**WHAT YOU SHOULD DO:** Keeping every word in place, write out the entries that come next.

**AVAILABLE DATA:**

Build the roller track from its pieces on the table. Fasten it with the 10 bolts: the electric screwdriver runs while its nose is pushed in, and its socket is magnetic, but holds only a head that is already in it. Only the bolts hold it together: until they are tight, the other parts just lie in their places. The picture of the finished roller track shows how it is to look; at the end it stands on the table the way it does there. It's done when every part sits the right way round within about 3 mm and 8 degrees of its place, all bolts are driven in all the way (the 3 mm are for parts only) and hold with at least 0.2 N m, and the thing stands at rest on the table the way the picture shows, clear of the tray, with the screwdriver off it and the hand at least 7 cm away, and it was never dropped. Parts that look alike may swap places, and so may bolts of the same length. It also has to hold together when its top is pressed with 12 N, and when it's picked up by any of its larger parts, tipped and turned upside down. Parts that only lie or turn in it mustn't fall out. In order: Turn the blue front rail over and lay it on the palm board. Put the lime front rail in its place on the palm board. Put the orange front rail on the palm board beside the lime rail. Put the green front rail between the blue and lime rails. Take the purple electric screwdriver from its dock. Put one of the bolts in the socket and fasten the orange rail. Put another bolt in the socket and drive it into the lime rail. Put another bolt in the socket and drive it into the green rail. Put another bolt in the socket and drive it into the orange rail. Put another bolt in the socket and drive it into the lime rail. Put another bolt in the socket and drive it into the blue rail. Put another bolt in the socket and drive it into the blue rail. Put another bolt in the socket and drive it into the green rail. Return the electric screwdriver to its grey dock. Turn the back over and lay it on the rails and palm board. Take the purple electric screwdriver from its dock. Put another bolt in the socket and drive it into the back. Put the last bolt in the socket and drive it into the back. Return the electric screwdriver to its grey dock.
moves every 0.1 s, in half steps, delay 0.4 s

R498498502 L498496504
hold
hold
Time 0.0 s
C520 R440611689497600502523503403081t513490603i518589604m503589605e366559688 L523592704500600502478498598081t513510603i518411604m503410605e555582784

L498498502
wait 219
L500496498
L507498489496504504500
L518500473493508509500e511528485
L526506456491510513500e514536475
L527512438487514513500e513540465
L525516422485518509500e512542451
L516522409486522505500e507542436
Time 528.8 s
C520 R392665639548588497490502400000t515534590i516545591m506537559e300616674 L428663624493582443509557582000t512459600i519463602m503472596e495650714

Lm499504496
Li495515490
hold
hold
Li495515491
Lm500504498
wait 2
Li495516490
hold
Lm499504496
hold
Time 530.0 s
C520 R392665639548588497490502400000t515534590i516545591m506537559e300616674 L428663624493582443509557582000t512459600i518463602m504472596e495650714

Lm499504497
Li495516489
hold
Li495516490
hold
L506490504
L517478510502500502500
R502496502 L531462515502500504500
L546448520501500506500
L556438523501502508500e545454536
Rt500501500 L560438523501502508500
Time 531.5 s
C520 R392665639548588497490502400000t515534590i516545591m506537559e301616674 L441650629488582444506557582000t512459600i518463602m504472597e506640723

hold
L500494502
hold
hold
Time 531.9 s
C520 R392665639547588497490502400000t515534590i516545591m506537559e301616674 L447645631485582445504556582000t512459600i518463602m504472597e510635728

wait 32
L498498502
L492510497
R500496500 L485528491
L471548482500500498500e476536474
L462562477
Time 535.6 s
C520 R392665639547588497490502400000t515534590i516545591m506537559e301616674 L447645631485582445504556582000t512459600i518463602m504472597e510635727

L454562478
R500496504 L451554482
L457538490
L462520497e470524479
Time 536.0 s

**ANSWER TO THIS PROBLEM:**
Build the roller track from its pieces on the table. Fasten it with the 10 bolts: the electric screwdriver runs while its nose is pushed in, and its socket is magnetic, but holds only a head that is already in it. Only the bolts hold it together: until they are tight, the other parts just lie in their places. The picture of the finished roller track shows how it is to look; at the end it stands on the table the way it does there. It's done when every part sits the right way round within about 3 mm and 8 degrees of its place, all bolts are driven in all the way (the 3 mm are for parts only) and hold with at least 0.2 N m, and the thing stands at rest on the table the way the picture shows, clear of the tray, with the screwdriver off it and the hand at least 7 cm away, and it was never dropped. Parts that look alike may swap places, and so may bolts of the same length. It also has to hold together when its top is pressed with 12 N, and when it's picked up by any of its larger parts, tipped and turned upside down. Parts that only lie or turn in it mustn't fall out. In order: Turn the blue front rail over and lay it on the palm board. Put the lime front rail in its place on the palm board. Put the orange front rail on the palm board beside the lime rail. Put the green front rail between the blue and lime rails. Take the purple electric screwdriver from its dock. Put one of the bolts in the socket and fasten the orange rail. Put another bolt in the socket and drive it into the lime rail. Put another bolt in the socket and drive it into the green rail. Put another bolt in the socket and drive it into the orange rail. Put another bolt in the socket and drive it into the lime rail. Put another bolt in the socket and drive it into the blue rail. Put another bolt in the socket and drive it into the blue rail. Put another bolt in the socket and drive it into the green rail. Return the electric screwdriver to its grey dock. Turn the back over and lay it on the rails and palm board. Take the purple electric screwdriver from its dock. Put another bolt in the socket and drive it into the back. Put the last bolt in the socket and drive it into the back. Return the electric screwdriver to its grey dock.
moves every 0.1 s, in half steps, delay 0.4 s

R498498502 L498496504
hold
hold
Time 0.0 s
C520 R440611689497600502523503403081t513490603i518589604m503589605e366559688 L523592704500600502478498598081t513510603i518411604m503410605e555582784

L498498502
wait 219
L500496498
L507498489496504504500
L518500473493508509500e511528485
L526506456491510513500e514536475
L527512438487514513500e513540465
L525516422485518509500e512542451
L516522409486522505500e507542436
Time 528.8 s
C520 R392665639548588497490502400000t515534590i516545591m506537559e300616674 L428663624493582443509557582000t512459600i519463602m503472596e495650714

Lm499504496
Li495515490
hold
hold
Li495515491
Lm500504498
wait 2
Li495516490
hold
Lm499504496
hold
Time 530.0 s
C520 R392665639548588497490502400000t515534590i516545591m506537559e300616674 L428663624493582443509557582000t512459600i518463602m504472596e495650714

Lm499504497
Li495516489
hold
Li495516490
hold
L506490504
L517478510502500502500
R502496502 L531462515502500504500
L546448520501500506500
L556438523501502508500e545454536
Rt500501500 L560438523501502508500
Time 531.5 s
C520 R392665639548588497490502400000t515534590i516545591m506537559e301616674 L441650629488582444506557582000t512459600i518463602m504472597e506640723

hold
L500494502
hold
hold
Time 531.9 s
C520 R392665639547588497490502400000t515534590i516545591m506537559e301616674 L447645631485582445504556582000t512459600i518463602m504472597e510635728

wait 32
L498498502
L492510497
R500496500 L485528491
L471548482500500498500e476536474
L462562477
Time 535.6 s
C520 R392665639547588497490502400000t515534590i516545591m506537559e301616674 L447645631485582445504556582000t512459600i518463602m504472597e510635727

L454562478
R500496504 L451554482
L457538490
L462520497e470524479
Time 536.0 s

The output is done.